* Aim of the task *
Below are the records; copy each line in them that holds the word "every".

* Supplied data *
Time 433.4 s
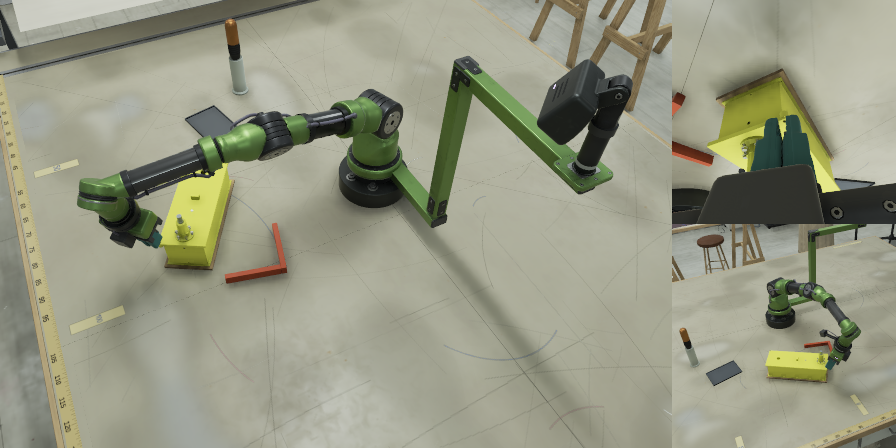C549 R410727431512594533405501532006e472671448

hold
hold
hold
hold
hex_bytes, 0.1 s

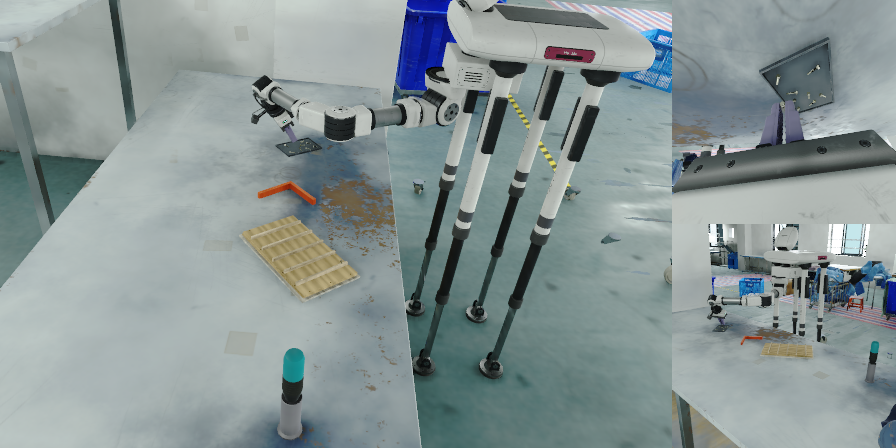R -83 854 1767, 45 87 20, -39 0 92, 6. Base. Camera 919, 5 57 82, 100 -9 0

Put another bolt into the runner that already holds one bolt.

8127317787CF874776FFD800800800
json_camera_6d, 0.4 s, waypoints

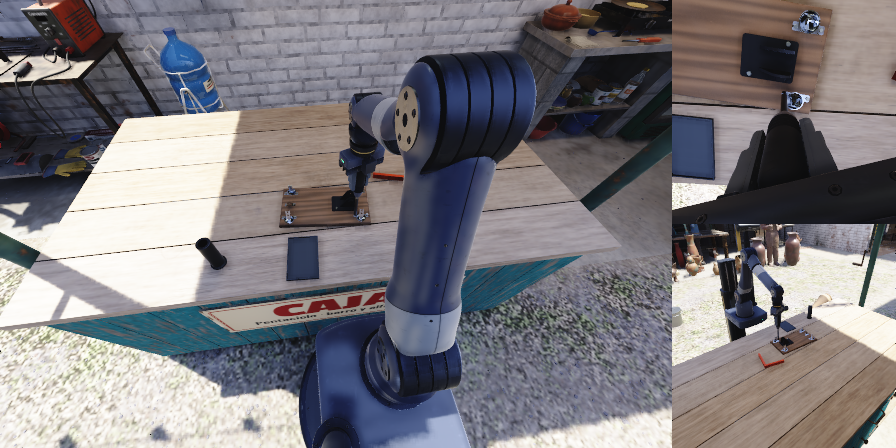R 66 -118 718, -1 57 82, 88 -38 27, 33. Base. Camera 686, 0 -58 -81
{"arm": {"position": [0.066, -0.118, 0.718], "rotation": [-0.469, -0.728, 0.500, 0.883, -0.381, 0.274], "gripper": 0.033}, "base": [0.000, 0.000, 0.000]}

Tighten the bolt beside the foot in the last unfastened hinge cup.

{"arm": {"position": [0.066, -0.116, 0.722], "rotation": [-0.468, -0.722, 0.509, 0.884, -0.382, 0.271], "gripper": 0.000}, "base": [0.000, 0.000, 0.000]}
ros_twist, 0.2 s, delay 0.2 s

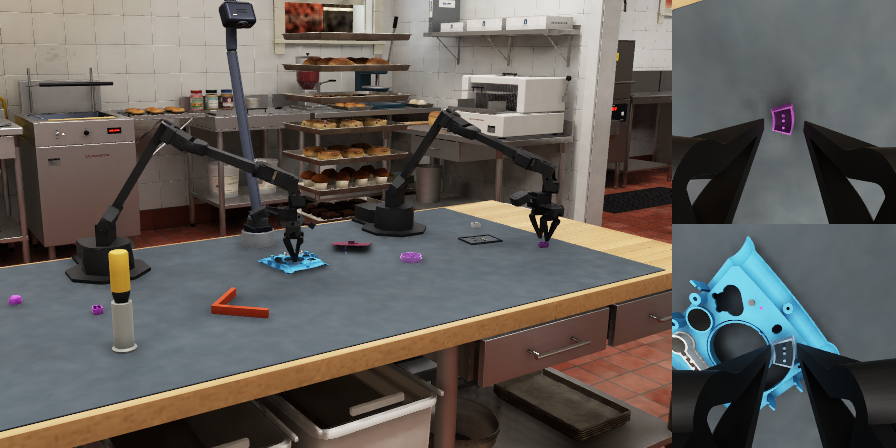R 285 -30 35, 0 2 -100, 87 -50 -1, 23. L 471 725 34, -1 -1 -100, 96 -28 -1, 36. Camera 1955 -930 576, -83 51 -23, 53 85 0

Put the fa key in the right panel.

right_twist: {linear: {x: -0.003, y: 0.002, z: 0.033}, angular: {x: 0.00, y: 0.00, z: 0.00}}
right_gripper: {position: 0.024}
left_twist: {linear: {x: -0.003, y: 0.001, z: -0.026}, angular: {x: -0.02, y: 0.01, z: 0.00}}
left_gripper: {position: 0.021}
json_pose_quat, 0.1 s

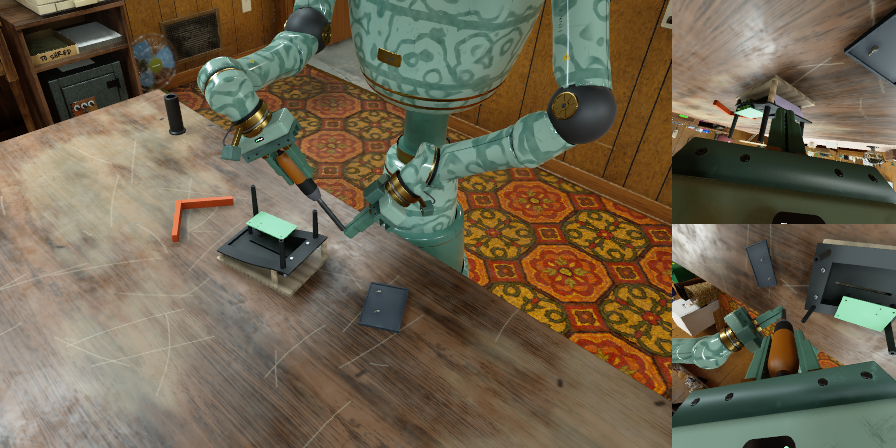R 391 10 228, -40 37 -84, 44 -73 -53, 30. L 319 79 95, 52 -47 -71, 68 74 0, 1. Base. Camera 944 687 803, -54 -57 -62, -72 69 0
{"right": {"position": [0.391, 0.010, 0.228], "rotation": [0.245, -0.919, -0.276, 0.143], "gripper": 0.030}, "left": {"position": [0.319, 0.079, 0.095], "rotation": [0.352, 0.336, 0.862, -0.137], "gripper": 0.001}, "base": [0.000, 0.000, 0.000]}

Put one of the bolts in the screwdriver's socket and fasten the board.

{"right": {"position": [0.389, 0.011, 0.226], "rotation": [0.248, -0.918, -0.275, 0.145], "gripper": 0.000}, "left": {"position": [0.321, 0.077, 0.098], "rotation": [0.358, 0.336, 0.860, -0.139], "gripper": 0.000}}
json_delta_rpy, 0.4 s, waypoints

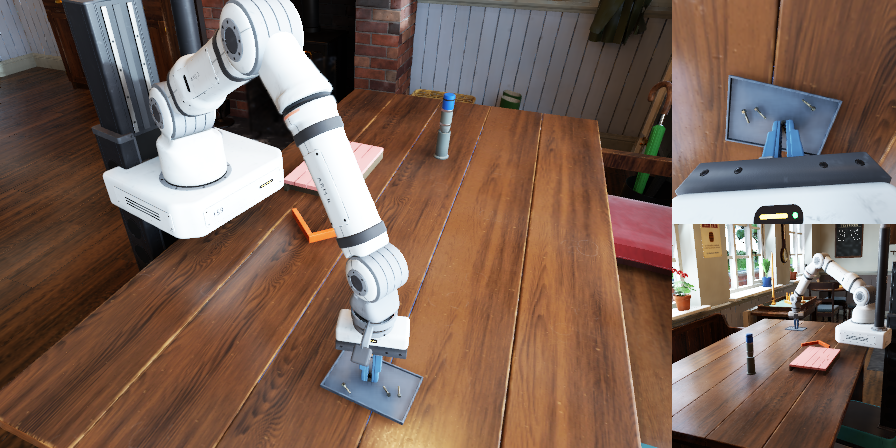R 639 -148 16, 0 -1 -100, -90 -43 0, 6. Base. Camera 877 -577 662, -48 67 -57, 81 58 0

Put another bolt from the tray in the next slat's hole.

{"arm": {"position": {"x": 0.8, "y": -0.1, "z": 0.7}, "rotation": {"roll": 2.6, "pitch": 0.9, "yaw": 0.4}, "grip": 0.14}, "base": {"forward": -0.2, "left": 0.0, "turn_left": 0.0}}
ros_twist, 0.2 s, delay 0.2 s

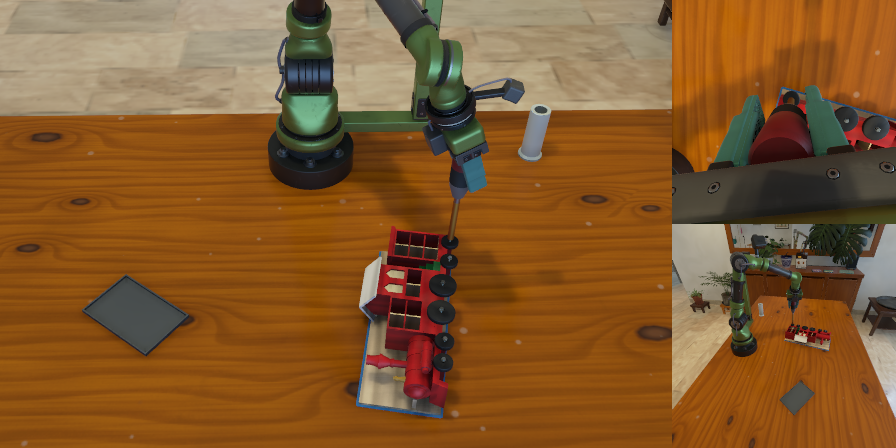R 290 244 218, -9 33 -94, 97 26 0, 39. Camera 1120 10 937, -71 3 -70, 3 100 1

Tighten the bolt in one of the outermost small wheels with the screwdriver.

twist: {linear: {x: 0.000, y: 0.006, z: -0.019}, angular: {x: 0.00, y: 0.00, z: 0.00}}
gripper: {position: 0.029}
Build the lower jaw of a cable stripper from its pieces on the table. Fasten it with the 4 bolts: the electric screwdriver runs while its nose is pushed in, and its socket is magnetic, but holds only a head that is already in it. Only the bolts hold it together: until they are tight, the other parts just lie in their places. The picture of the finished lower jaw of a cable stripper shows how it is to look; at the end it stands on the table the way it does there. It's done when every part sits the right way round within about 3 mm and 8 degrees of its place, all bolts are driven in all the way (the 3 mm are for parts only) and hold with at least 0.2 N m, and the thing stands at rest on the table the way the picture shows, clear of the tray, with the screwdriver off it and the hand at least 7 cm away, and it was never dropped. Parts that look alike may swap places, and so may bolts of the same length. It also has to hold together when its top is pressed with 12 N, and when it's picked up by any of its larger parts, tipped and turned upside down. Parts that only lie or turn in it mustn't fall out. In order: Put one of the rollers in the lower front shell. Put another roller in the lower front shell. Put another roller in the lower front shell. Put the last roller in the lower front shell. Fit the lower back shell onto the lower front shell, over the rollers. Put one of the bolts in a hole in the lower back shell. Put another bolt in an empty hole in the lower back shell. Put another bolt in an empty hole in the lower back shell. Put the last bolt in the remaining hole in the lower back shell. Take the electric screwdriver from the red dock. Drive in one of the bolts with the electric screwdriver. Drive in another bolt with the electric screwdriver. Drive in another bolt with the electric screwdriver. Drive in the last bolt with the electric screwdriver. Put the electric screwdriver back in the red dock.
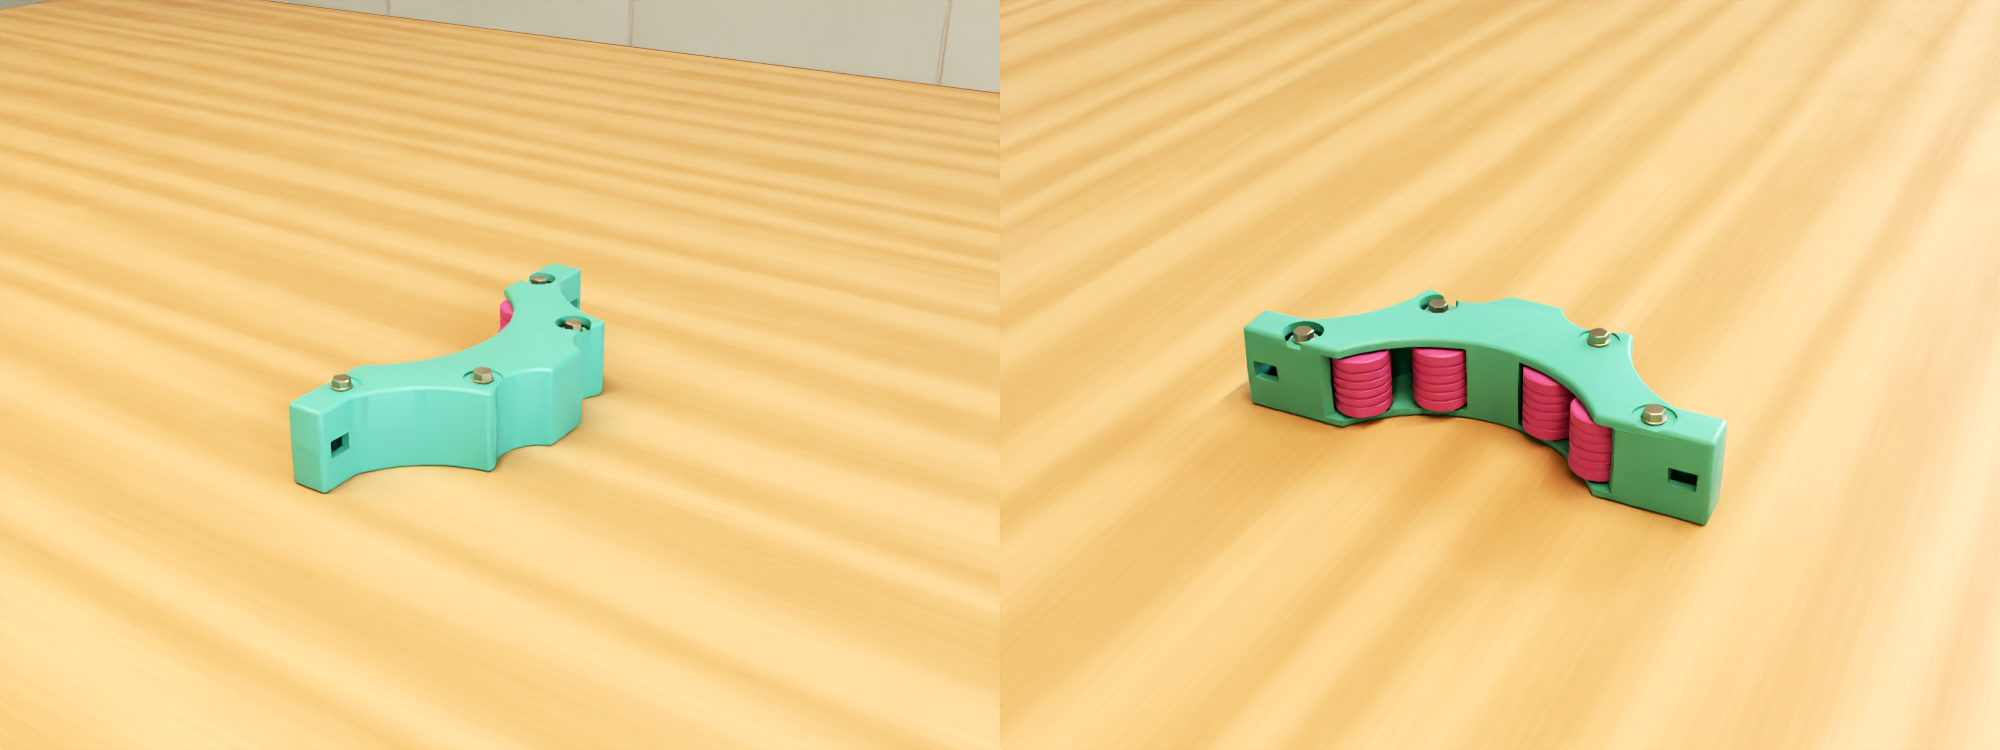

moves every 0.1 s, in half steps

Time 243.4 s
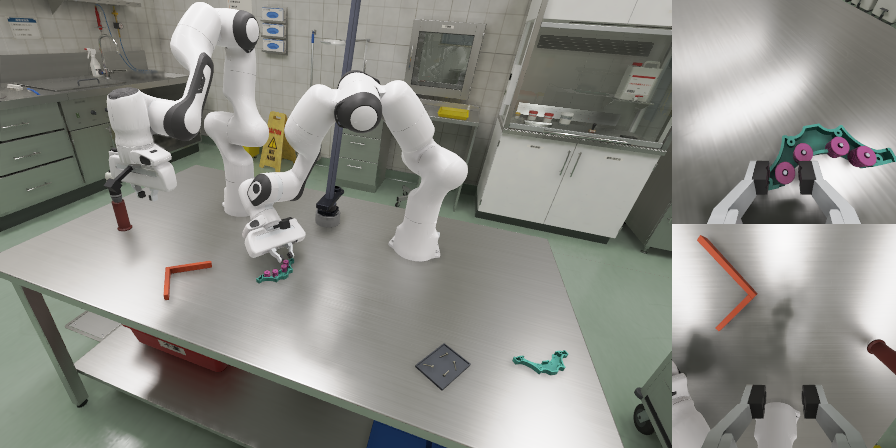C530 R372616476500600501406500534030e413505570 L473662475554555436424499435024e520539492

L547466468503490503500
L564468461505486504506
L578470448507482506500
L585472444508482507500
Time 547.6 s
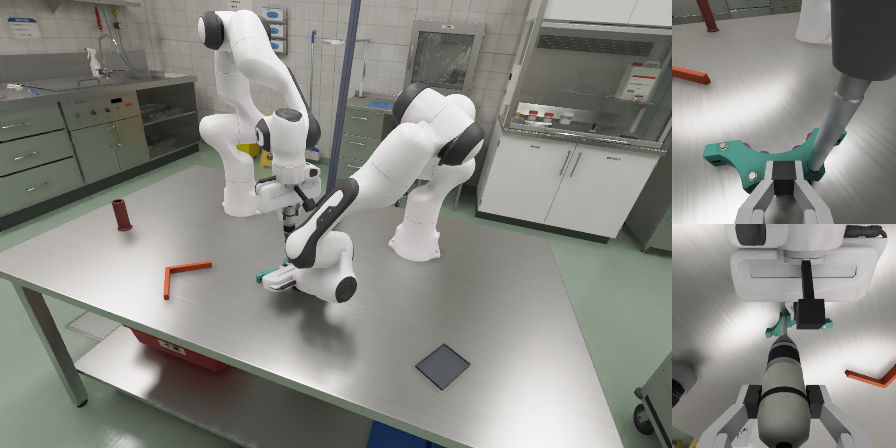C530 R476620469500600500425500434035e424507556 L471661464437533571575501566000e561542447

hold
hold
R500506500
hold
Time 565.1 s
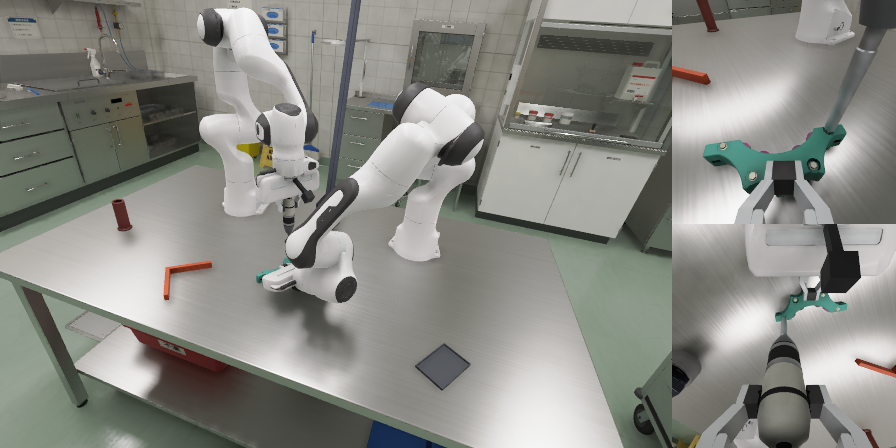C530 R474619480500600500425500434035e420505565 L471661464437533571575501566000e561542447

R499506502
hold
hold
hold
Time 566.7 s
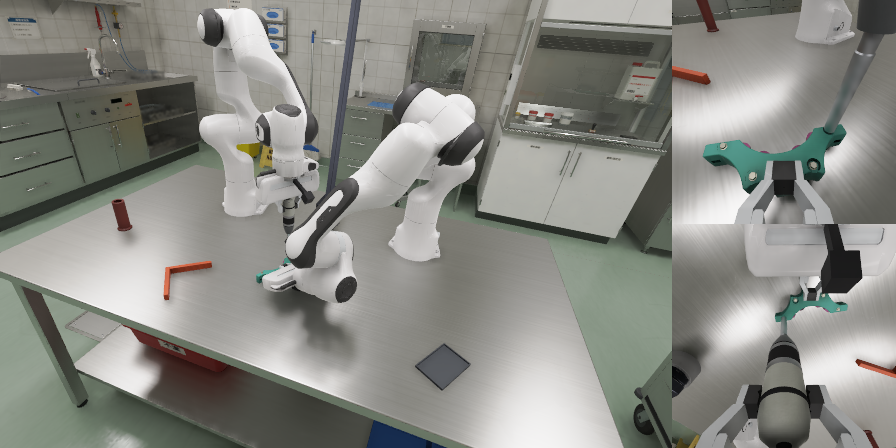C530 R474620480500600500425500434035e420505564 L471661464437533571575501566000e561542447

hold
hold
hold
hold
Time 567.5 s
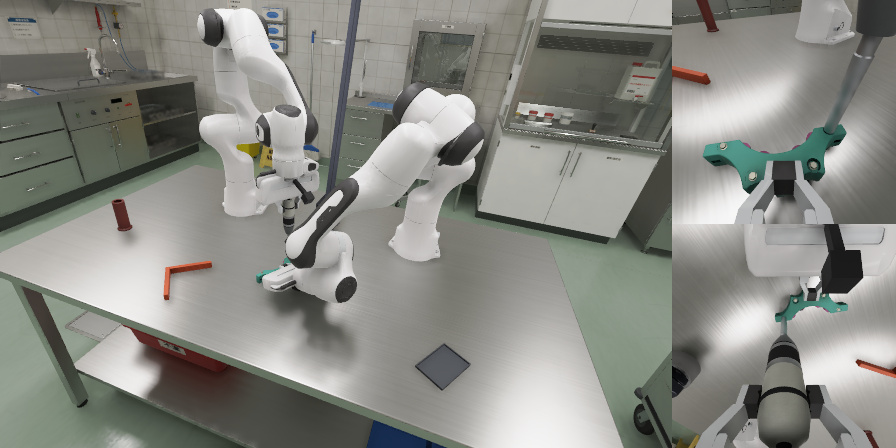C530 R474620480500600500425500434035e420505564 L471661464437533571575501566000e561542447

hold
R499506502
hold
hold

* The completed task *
Build the lower jaw of a cable stripper from its pieces on the table. Fasten it with the 4 bolts: the electric screwdriver runs while its nose is pushed in, and its socket is magnetic, but holds only a head that is already in it. Only the bolts hold it together: until they are tight, the other parts just lie in their places. The picture of the finished lower jaw of a cable stripper shows how it is to look; at the end it stands on the table the way it does there. It's done when every part sits the right way round within about 3 mm and 8 degrees of its place, all bolts are driven in all the way (the 3 mm are for parts only) and hold with at least 0.2 N m, and the thing stands at rest on the table the way the picture shows, clear of the tray, with the screwdriver off it and the hand at least 7 cm away, and it was never dropped. Parts that look alike may swap places, and so may bolts of the same length. It also has to hold together when its top is pressed with 12 N, and when it's picked up by any of its larger parts, tipped and turned upside down. Parts that only lie or turn in it mustn't fall out. In order: Put one of the rollers in the lower front shell. Put another roller in the lower front shell. Put another roller in the lower front shell. Put the last roller in the lower front shell. Fit the lower back shell onto the lower front shell, over the rollers. Put one of the bolts in a hole in the lower back shell. Put another bolt in an empty hole in the lower back shell. Put another bolt in an empty hole in the lower back shell. Put the last bolt in the remaining hole in the lower back shell. Take the electric screwdriver from the red dock. Drive in one of the bolts with the electric screwdriver. Drive in another bolt with the electric screwdriver. Drive in another bolt with the electric screwdriver. Drive in the last bolt with the electric screwdriver. Put the electric screwdriver back in the red dock.
moves every 0.1 s, in half steps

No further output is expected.